Assignment:
Competencies
Differentiate behavioral traits and highly effective habits of successful operations managers.
Distinguish the strategic actions that differentiate between successful domestic and international sourcing plans.
Distinguish operational practices that will create an exceptional customer experience.
Differentiate the key assessment metrics in achieving an operational project plan.
Prioritize three quality measures used in operational design.
Relate the seven key elements of designing a forecasting system.
Leadership styles
As an emerging leader, it is important that you know an operational leaders style may be based on a combination of beliefs, values, and preferences, as well as the organization's culture. Take a look at these five distinct leadership styles.
Situational Leaders:
Operations managers that are situational leaders do not conform to one way of leading. Instead, the situational leader makes decisions based on what is happening within the organization and the feelings they have for the specific follower.
Servant Leaders:
Servant leaders who manage operations live to serve because they want to make the lives of others better, leave a positive imprint on the organization they serve, and make the world a better place.
Participative Leaders:
Operation managers that practice participative leadership seek input from all team members, whether subordinate or peer, prior to making decisions.
Transactional Leaders:
Operational leaders who lead with a transactional style look at supervision, organization, and group performance; and seek team member compliance through both rewards and punishments.
Transformational Leaders:
Transformational leadership occurs when a leader works to create an organizational vision to create change through inspiration.
Review the 7 steps of forecasting:
1. Determine the use of the forecast
2. Select the items to be forecast
3. Determine the time of the horizon of the forecast
4. Select the forecasting models
5. Gather the data
6. Make the forecast
7. Validate and implement results
Review quality measures:
Define: What is the problem, what is the scope, what key metric is important, who are the stakeholders?
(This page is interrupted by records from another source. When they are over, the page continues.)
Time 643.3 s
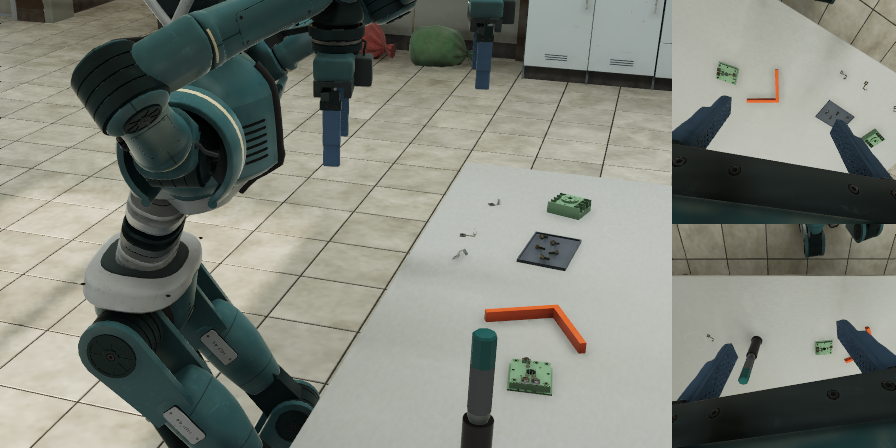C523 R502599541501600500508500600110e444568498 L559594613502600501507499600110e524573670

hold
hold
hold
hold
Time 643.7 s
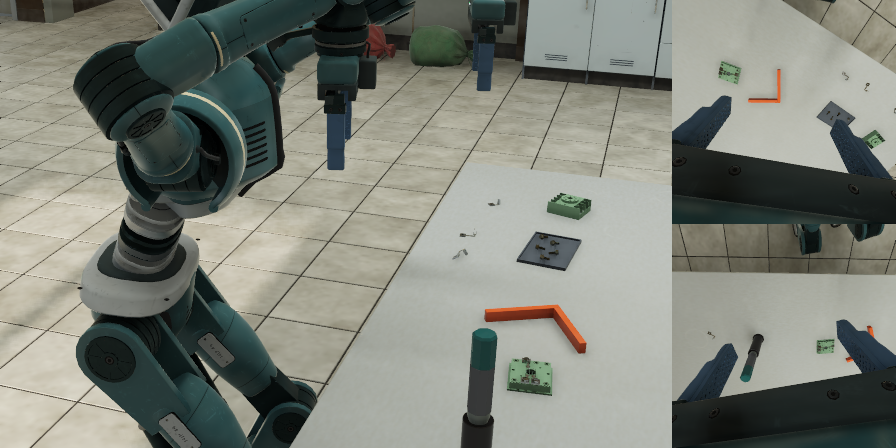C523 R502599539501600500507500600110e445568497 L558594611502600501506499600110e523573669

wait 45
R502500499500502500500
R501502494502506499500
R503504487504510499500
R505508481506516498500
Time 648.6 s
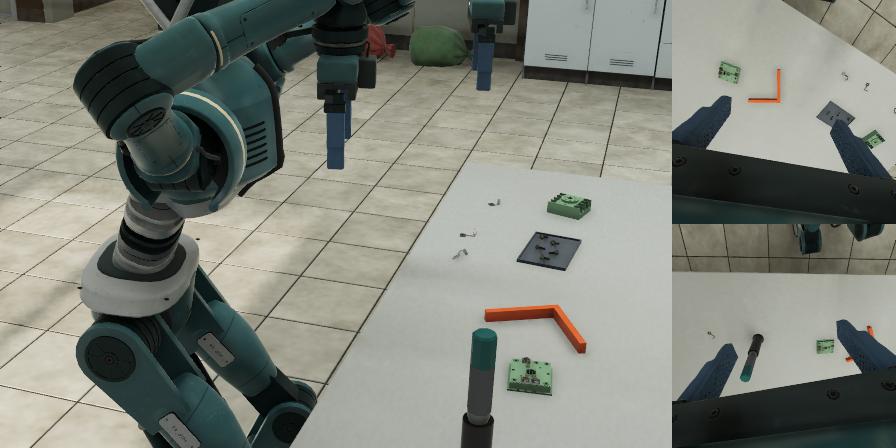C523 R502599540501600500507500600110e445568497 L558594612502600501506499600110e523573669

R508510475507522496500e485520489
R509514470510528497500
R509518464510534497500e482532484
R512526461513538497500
Measure: What data is availible, is the data accurate, how should we stratify the data, what graphs should we make?
Analyze:
What are the root causes of the problem, have the root causes been verified, where should we focus our efforts, what clues have we uncovered?
Improve:
Do we have the right solutions, how will we verify how the solutions work, have the solutions been piloted, have we reduced variation?
Control:
What do we recommend, is there support for our suggestions, what is our plan to implement, are results sustainable?